Until now, the public dialogue about self-driving cars has centered mostly on technology. The public’s been led to believe that engineers will soon remove humans from driving. But researchers in the field of human factors — experts on how people interact with machines — have shown that we shouldn’t ignore the human element of automated driving.

High expectations for removing human drivers

Automation is the technical term for when a machine – here a complex array of sensors and computers – takes over a task that was formerly accomplished by a human being. Many people assume that automation can replace the person altogether. For example, Google, a leader in the self-driving car quest, has removed steering wheels from prototype cars. Mercedes-Benz promotional materials show self-driving vehicles with rear-facing front seats. The hype on self-driving cars implies that the driver will be unneeded and free to ignore the road.

The public also has begun to embrace this notion. Studies show that people want to engage in activities such as reading, watching movies, or napping in self-driving cars, and also that automation encourages these distractions. A study in France even indicated that riding while intoxicated was a perceived benefit.

Automation still requires people

Unfortunately, these expectations will be difficult to fulfill. Handing control of a process to a computer rarely eliminates the need for human involvement. The reliability of automated systems is imperfect. Tech innovators know from experience that automation will fail at least some of the time. Anticipating inevitable automation glitches, Google recently patented a system in which the computers in “stuck” self-driving cars will contact a remote assistance center for human help.

Yet the perception that self-driving cars will perform flawlessly has a strong foothold in the public consciousness already. One commentator recently predicted the end of automotive deaths. Another calculated the economic windfall of “free time” during the commute. Self-driving technologies will undoubtedly be engineered with high reliability in mind, but will it be high enough to cut the human out of the loop entirely?

A recent example was widely reported in the media as an indicator of the readiness of self-driving technology. A Delphi-engineered self-driving vehicle completed a cross-country trip. The technology drove 99% of the way without any problems. This sounds impressive — the human engineers watching at the wheel during the journey took emergency control of the vehicle in only a handful of instances, such as when a police car was present on the shoulder or a construction zone was painted with unusual line markings.

These scenarios are infrequent, but they’re not especially unusual for a long road trip. In large-scale deployment, however, a low individual automation failure rate multiplied by hundreds of millions of vehicles on US highways will result in a nontrivial number of problems. Further, today’s most advanced prototypes are supported by teams of engineers dedicated to keeping a single vehicle safely on the road. Individual high-tech pit crews won’t be possible for every self-driving car on the road of the future.

People need to be able to take control

How will flaws in automation technology be addressed? Despite Google’s remote assistance center patent, the best option remains intervention by the human driver. But engineering human interactions with self-driving cars will be a significant challenge.

We can draw insights from aviation, as many elements of piloting planes already have been taken over by computers. Automation works well for routine, repetitive tasks, especially when the consequences of automation mistakes are minor – think automatic sewing machines or dishwashers. The stakes are higher when automation failures can cause harm. People may rely too much on imperfect automation or become out-of-practice and unable to perform tasks the old-fashioned way when needed.

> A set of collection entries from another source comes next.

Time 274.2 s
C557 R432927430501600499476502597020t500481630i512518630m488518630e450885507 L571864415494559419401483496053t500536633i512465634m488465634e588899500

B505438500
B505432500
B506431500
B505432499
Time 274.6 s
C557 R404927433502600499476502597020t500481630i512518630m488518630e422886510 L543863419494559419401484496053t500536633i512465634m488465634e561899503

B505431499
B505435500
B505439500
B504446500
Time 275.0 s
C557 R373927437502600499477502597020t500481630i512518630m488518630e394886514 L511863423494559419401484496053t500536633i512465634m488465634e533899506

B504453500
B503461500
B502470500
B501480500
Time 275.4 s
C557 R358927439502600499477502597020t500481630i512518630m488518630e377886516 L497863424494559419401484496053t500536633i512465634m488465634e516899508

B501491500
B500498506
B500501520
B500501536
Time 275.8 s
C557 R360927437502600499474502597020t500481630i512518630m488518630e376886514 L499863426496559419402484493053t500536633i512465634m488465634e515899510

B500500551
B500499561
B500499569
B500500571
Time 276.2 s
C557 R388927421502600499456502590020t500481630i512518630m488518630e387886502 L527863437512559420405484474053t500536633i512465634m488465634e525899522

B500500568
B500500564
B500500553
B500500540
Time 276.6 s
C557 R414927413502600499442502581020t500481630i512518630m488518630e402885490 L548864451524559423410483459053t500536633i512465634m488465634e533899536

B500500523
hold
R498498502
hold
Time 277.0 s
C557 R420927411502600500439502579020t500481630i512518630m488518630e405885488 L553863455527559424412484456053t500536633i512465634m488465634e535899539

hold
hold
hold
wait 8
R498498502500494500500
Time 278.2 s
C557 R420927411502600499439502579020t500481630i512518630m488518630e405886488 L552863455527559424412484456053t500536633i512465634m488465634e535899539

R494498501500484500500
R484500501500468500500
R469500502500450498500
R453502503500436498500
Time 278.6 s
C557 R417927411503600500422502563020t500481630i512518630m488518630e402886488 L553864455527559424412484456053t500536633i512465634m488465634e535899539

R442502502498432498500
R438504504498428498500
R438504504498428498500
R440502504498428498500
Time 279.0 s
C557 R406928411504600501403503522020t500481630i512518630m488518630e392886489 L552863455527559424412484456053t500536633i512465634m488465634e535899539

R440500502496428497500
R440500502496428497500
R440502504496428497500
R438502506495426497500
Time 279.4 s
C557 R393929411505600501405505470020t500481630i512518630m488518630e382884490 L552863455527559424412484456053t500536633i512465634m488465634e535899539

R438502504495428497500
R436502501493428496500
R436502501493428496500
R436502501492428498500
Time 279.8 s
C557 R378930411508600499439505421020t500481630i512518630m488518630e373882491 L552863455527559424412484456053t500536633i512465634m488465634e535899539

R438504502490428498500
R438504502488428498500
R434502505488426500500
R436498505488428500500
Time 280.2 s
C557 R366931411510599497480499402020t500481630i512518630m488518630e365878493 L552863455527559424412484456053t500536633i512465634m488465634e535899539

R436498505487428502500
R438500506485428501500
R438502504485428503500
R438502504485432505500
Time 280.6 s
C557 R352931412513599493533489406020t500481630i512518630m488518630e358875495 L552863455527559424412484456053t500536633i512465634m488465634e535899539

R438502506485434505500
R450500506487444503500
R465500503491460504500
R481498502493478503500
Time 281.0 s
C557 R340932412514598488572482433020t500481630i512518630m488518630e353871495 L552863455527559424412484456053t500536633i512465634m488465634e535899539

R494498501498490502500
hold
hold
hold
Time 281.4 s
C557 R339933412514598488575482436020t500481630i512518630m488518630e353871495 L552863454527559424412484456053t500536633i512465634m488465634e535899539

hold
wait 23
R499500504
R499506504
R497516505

Several recent plane accidents have been attributed to failures in the ways pilots interact with automation, such as when pilots in correctable situations have responded inappropriately when automation fails. A term – automation surprises – has even been coined to describe when pilots lose track of what the automation is doing. This is a quintessential human factors problem, characterized not by flaws with either automation or pilots per se, but instead by failures in the design of the human-technology interaction.

When machines take over, the work required of the human is typically not removed — sometimes it is not even reduced — as compared to before the automation was implemented. Rather, the job becomes different. Instead of manual work, the human is relegated to the role of a monitor – one who constantly watches to detect and correct technology failures. The problem is that people are not especially well-suited for this tedious job. It’s not surprising that drivers retaking manual control from automation need up to 40 seconds to return to normal, baseline driving behaviors.

Tech + driver = cooperative effort

All of this is not to say that self-driving cars will fail to deliver benefits; they will undoubtedly transform the driving experience. But to develop this promising technology, human factors must be considered. For example, multimodal displays that use a combination of visual, auditory, and tactile (touch) information may be useful for keeping the driver informed about what the automation is doing. Adaptive automation – where the computer strategically gives some control of the car back to the driver at regular intervals – may be able to keep the human engaged and ready to respond when needed.

The technology-centric expectations currently being fostered overlook the substantial body of science on the human element of automation. If other examples of automation, including aviation, can provide any insight, focusing on technology to the exclusion of the human it serves may be counterproductive.

Instead, engineers, researchers, and the general public should see vehicle automation as a cooperative effort between humans and technology — one where the human plays a vital, active role in systems that optimize the interaction between the driver and the technology. A key element will likely require designing new, innovative ways to keep the driver in the loop and informed about the status of automated systems. In other words, “self-driving” cars will need people, too.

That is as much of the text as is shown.